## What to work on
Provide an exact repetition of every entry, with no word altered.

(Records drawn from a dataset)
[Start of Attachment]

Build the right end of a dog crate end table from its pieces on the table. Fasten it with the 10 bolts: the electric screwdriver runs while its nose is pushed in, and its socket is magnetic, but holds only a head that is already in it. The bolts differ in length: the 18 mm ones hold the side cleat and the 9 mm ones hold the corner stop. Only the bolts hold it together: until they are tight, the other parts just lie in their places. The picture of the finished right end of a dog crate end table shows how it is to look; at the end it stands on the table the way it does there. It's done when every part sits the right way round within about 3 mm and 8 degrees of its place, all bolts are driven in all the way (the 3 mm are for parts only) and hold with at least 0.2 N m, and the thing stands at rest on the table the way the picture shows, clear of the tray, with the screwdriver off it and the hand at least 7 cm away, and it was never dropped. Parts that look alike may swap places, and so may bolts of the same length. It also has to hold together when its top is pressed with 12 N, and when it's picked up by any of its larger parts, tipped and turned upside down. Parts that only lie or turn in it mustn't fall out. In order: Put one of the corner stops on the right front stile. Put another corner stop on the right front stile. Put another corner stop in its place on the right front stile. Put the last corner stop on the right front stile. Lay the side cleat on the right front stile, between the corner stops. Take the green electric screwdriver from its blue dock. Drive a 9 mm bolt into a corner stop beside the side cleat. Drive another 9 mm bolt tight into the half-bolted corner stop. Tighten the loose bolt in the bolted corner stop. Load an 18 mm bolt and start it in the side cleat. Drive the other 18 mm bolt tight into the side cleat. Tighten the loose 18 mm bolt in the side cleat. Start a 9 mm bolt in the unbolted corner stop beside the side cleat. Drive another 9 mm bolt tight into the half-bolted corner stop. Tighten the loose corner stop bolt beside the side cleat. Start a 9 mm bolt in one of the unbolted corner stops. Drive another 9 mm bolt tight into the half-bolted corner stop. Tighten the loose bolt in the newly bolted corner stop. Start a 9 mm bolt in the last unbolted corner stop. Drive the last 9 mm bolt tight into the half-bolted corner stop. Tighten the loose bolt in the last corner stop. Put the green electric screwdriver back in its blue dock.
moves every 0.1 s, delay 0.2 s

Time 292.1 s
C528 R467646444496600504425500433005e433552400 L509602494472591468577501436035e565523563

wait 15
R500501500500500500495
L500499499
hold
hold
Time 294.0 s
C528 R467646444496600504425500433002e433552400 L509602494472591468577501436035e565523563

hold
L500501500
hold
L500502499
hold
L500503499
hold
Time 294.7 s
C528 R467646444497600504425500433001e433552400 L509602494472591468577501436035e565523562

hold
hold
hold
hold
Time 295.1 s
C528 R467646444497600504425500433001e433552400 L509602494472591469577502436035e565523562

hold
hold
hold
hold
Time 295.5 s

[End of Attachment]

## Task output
Build the right end of a dog crate end table from its pieces on the table. Fasten it with the 10 bolts: the electric screwdriver runs while its nose is pushed in, and its socket is magnetic, but holds only a head that is already in it. The bolts differ in length: the 18 mm ones hold the side cleat and the 9 mm ones hold the corner stop. Only the bolts hold it together: until they are tight, the other parts just lie in their places. The picture of the finished right end of a dog crate end table shows how it is to look; at the end it stands on the table the way it does there. It's done when every part sits the right way round within about 3 mm and 8 degrees of its place, all bolts are driven in all the way (the 3 mm are for parts only) and hold with at least 0.2 N m, and the thing stands at rest on the table the way the picture shows, clear of the tray, with the screwdriver off it and the hand at least 7 cm away, and it was never dropped. Parts that look alike may swap places, and so may bolts of the same length. It also has to hold together when its top is pressed with 12 N, and when it's picked up by any of its larger parts, tipped and turned upside down. Parts that only lie or turn in it mustn't fall out. In order: Put one of the corner stops on the right front stile. Put another corner stop on the right front stile. Put another corner stop in its place on the right front stile. Put the last corner stop on the right front stile. Lay the side cleat on the right front stile, between the corner stops. Take the green electric screwdriver from its blue dock. Drive a 9 mm bolt into a corner stop beside the side cleat. Drive another 9 mm bolt tight into the half-bolted corner stop. Tighten the loose bolt in the bolted corner stop. Load an 18 mm bolt and start it in the side cleat. Drive the other 18 mm bolt tight into the side cleat. Tighten the loose 18 mm bolt in the side cleat. Start a 9 mm bolt in the unbolted corner stop beside the side cleat. Drive another 9 mm bolt tight into the half-bolted corner stop. Tighten the loose corner stop bolt beside the side cleat. Start a 9 mm bolt in one of the unbolted corner stops. Drive another 9 mm bolt tight into the half-bolted corner stop. Tighten the loose bolt in the newly bolted corner stop. Start a 9 mm bolt in the last unbolted corner stop. Drive the last 9 mm bolt tight into the half-bolted corner stop. Tighten the loose bolt in the last corner stop. Put the green electric screwdriver back in its blue dock.
moves every 0.1 s, delay 0.2 s

Time 292.1 s
C528 R467646444496600504425500433005e433552400 L509602494472591468577501436035e565523563

wait 15
R500501500500500500495
L500499499
hold
hold
Time 294.0 s
C528 R467646444496600504425500433002e433552400 L509602494472591468577501436035e565523563

hold
L500501500
hold
L500502499
hold
L500503499
hold
Time 294.7 s
C528 R467646444497600504425500433001e433552400 L509602494472591468577501436035e565523562

hold
hold
hold
hold
Time 295.1 s
C528 R467646444497600504425500433001e433552400 L509602494472591469577502436035e565523562

hold
hold
hold
hold
Time 295.5 s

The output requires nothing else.